Hacker News new | ask | show | jobs
by alexgartrell 2052 days ago
Can you provide more context on why you feel that's true (or even possible)?

For the last few years, I managed the Container Runtime group at Facebook. My experience has been:

1. `if (has_capability(..., X)) { ... }` gets put into code pretty haphazardly in a way that's not necessarily super well structured. Once it's there, it's ABI, and you're screwed if you want to iterate on it. That's why cap_sys_admin is /almost/ root.

2. If you wanted to do the right thing from the jump (e.g. for bpf itself), you'd have to add a new capability. This is a heavy lift for something that might not actually get any traction. It requires changing a bunch of common tools, and you likely end up breaking a bunch of applications.

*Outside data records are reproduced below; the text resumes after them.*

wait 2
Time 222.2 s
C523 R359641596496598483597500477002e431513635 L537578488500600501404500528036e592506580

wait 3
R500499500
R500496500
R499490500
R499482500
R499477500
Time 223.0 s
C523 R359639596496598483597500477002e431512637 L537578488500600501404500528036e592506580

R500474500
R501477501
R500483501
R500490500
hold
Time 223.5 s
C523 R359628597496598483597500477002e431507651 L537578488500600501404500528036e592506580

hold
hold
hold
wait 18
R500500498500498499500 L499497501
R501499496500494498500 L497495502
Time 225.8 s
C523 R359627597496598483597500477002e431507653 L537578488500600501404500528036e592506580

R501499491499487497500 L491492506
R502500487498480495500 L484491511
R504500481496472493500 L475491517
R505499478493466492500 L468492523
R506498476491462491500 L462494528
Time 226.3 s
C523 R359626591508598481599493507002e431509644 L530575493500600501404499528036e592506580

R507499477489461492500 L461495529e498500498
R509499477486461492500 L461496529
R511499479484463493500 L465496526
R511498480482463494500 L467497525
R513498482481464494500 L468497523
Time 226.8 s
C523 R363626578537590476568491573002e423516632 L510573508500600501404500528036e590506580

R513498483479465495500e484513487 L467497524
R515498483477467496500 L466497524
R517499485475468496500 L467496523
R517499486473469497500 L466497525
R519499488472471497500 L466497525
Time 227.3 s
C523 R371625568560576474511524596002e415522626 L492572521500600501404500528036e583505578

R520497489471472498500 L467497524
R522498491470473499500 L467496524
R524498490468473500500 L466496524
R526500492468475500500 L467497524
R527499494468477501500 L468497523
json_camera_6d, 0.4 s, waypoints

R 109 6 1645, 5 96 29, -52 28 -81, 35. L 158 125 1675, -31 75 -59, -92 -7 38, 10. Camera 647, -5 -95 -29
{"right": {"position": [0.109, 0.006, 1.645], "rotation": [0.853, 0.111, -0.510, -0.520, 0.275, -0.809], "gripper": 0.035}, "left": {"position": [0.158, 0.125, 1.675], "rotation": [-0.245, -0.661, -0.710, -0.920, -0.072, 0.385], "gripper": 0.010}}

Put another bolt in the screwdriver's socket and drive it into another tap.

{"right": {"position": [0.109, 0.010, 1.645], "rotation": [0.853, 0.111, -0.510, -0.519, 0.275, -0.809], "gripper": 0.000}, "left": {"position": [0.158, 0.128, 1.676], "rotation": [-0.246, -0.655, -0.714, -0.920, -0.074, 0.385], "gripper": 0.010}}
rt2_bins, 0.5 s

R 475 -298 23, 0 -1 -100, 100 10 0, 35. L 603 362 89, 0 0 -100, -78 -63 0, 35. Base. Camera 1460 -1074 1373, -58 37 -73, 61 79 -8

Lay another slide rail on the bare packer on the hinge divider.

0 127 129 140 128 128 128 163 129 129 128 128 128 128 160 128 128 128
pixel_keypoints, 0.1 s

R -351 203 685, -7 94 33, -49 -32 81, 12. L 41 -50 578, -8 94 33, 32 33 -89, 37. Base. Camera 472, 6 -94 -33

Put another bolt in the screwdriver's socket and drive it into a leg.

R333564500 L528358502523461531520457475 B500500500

3. Debugging capability failures is a pain in the ass. We ended up building and deploying capability tracing infrastructure just to figure out what people are actually using.

4. For gradual roll outs of enforcement/changes, you need the flexibility to warn first, enforce second. We did large scale monitoring of all such changes to make sure we didn't break the workloads.

5. Even if you nail all of the above, the ability to make finer-than-capability-grained decisions (i.e. binding to port 20 or 80 is okay but not port 22) is really valuable.

I'm all for kernel abstractions that just work and solve all problems for all people, but I think the overwhelming trend has been towards kernel interfaces that provide a lot of flexibility and then more opinionated libraries/tools that kind of let us have our cake and eat it to (io_uring => liburing, bpf => libbpf, btrfs => btrfstools).

2 comments

Are we talking about POSIX capabilities or object capabilities?
What POSIX and the linux kernel calls "capabilities" unfortunately result in quite a bit of confusion, which I believe is the cause of your post. POSIX capabilities bear little resemblance to actual capability based security (where a capability is a send/recv-able token that references an object and a set of rights for interacting with that object).
I was not aware of object capabilities -- TIL.

That said, looking at the (apparently) leading implementation, capsicum

> Capsicum also introduces capability mode, which disables (with ECAPMODE) all syscalls that access any kind of global namespace; this is mostly (but not completely) implemented in userspace as a seccomp-bpf filter.

So I do feel that bpf ultimately enables building the kinds of abstractions that people want.